Personal Opinion of Court’s Rationale In my opinion, I agree with the Tribunal’s rationale. As we have seen consistently throughout historic and modern-day context, there are endless fishery disputes concerning catch limits and conservation of the environment and its entities. U  sing an experimental fishing program (EFP) Japan had exceeded its previously agreed limit for southern bluefin tuna (SBT), meaning that it was under obligation not to proliferate any existing biological or environmental degradation, especially without the compliance of Australia and New Zealand. In cases where States cannot reach agreement, the State that is normally competent loses its right to act alone, admitting a “right of assent” or a “right of veto.” Considering this, even though the three parties involved failed to reach an agreement on a joint experimental fishing programme, Japan had unilaterally launched one and Australia took regulatory measures against Japanese fishing vessels.
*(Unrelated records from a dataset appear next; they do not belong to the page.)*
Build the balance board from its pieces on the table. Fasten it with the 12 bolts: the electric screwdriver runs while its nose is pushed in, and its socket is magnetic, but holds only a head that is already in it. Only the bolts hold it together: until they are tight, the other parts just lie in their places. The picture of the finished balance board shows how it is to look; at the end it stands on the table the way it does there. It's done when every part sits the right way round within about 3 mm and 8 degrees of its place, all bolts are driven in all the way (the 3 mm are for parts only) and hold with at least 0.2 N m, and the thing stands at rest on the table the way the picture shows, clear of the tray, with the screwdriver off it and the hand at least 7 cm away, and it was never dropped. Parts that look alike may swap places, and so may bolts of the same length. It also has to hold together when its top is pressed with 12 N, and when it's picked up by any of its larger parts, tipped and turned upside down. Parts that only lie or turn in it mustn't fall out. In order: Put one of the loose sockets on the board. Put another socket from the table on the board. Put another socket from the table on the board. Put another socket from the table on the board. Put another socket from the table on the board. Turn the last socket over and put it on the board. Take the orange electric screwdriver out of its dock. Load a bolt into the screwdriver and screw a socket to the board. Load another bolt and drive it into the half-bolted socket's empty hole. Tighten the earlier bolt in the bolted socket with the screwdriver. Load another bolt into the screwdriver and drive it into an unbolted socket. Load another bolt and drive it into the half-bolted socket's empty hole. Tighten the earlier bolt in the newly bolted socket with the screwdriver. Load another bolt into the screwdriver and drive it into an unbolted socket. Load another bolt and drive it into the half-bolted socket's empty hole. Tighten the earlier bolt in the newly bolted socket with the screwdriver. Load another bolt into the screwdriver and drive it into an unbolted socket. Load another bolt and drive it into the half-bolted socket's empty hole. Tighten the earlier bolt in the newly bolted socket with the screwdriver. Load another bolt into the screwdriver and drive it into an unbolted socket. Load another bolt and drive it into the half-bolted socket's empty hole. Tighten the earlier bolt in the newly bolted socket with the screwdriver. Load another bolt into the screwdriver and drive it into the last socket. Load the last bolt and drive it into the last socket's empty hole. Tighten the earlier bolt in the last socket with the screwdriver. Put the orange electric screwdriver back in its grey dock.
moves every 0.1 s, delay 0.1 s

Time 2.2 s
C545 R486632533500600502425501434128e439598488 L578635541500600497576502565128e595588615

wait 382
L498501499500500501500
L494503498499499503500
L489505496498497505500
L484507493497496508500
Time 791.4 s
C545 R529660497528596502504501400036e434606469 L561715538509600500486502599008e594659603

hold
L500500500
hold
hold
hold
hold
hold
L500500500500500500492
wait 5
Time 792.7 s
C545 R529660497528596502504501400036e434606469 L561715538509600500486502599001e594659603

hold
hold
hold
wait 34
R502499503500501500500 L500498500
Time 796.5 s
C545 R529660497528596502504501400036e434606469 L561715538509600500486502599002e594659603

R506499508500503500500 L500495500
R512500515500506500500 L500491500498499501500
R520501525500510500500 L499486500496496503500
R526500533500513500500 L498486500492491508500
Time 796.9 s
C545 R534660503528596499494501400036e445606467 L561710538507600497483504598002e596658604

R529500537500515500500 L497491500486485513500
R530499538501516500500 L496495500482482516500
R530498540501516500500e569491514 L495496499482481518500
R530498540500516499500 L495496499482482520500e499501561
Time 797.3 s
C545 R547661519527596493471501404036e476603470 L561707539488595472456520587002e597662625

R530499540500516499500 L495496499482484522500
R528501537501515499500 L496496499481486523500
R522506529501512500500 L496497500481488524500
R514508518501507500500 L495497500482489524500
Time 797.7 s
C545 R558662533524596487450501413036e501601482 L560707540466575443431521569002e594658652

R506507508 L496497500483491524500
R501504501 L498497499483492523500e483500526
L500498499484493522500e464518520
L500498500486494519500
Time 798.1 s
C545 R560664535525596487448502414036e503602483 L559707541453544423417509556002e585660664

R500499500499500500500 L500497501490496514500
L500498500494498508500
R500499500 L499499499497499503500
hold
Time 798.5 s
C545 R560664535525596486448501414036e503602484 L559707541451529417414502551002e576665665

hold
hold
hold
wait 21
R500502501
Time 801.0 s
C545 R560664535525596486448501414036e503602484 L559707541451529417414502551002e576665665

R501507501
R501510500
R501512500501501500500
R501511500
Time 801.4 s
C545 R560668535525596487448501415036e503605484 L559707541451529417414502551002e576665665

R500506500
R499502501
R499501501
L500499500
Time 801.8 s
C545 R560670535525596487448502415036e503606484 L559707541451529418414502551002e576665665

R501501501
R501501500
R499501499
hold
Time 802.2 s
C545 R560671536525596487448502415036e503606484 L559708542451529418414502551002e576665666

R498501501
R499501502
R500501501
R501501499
Because of this, Japan had worked against the interests of the Conventions and laws that it was under obligation, considering that according to Article 64 of the UN Convention on the Law of the Sea it is noted that States “shall cooperate directly or through appropriate international organizations with a view to ensuring conservation and promoting the objective of optimum utilization of such species throughout the region, both within and beyond t he exclusive economic zone. ” Furthermore, it is obviously difficult to develop workable policies in fishery management that appropriately and proportionately address these concerns, and as a result many cases can worsen and many more can develop. As such, legal authorities must make it a priority to create and enforce provisions that will warrant as little damage as possible, especially when there is scientific data to prove that damage has consistently been performed. Article 64 of the Convention lays down, as stated in the Order, a duty to cooperate to that end. The understanding of this case and the Tribunal’s process of decision-making is adding to what we are learning in that it shows the critical importance of cooperation and negotiation in a regional organization. In circumstances such as this, cooperation among the members of the Commission of the Conservation of Southern Bluefin Tuna is the only way for there to be effective progress in the building up of the southern bluefin tuna population....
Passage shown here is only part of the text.